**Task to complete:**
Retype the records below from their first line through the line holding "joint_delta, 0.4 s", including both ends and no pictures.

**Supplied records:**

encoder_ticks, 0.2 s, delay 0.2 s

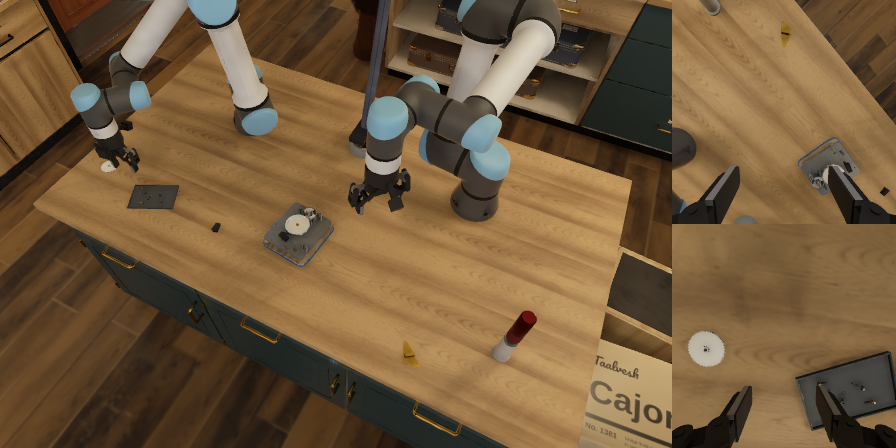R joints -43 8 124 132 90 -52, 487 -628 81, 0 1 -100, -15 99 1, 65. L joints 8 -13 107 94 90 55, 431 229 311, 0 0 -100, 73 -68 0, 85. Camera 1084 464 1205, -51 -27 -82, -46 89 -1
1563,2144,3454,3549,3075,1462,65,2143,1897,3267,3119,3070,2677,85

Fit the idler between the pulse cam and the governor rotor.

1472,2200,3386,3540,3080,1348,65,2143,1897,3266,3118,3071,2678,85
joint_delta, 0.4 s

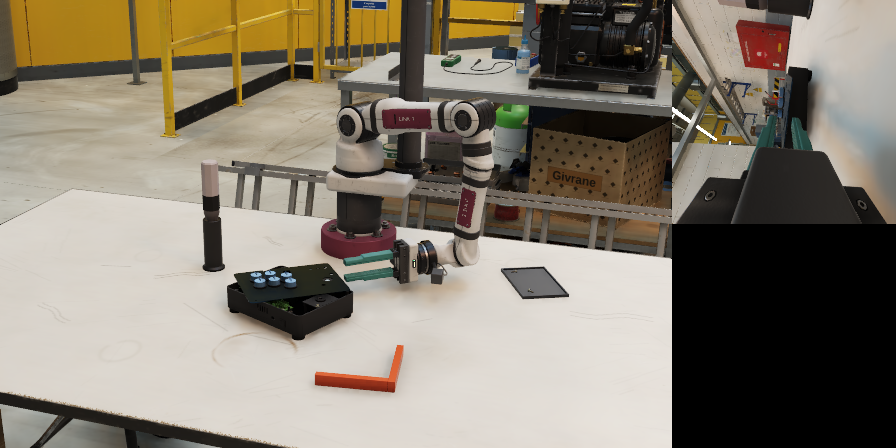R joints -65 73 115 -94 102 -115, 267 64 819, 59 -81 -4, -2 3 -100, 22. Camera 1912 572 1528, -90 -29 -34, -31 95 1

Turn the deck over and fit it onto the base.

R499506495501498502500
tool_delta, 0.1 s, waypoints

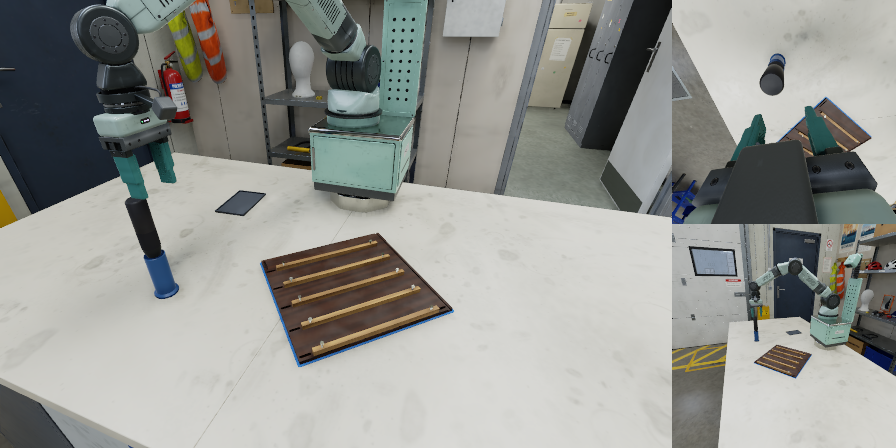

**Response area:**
encoder_ticks, 0.2 s, delay 0.2 s

R joints -43 8 124 132 90 -52, 487 -628 81, 0 1 -100, -15 99 1, 65. L joints 8 -13 107 94 90 55, 431 229 311, 0 0 -100, 73 -68 0, 85. Camera 1084 464 1205, -51 -27 -82, -46 89 -1
1563,2144,3454,3549,3075,1462,65,2143,1897,3267,3119,3070,2677,85

Fit the idler between the pulse cam and the governor rotor.

1472,2200,3386,3540,3080,1348,65,2143,1897,3266,3118,3071,2678,85
joint_delta, 0.4 s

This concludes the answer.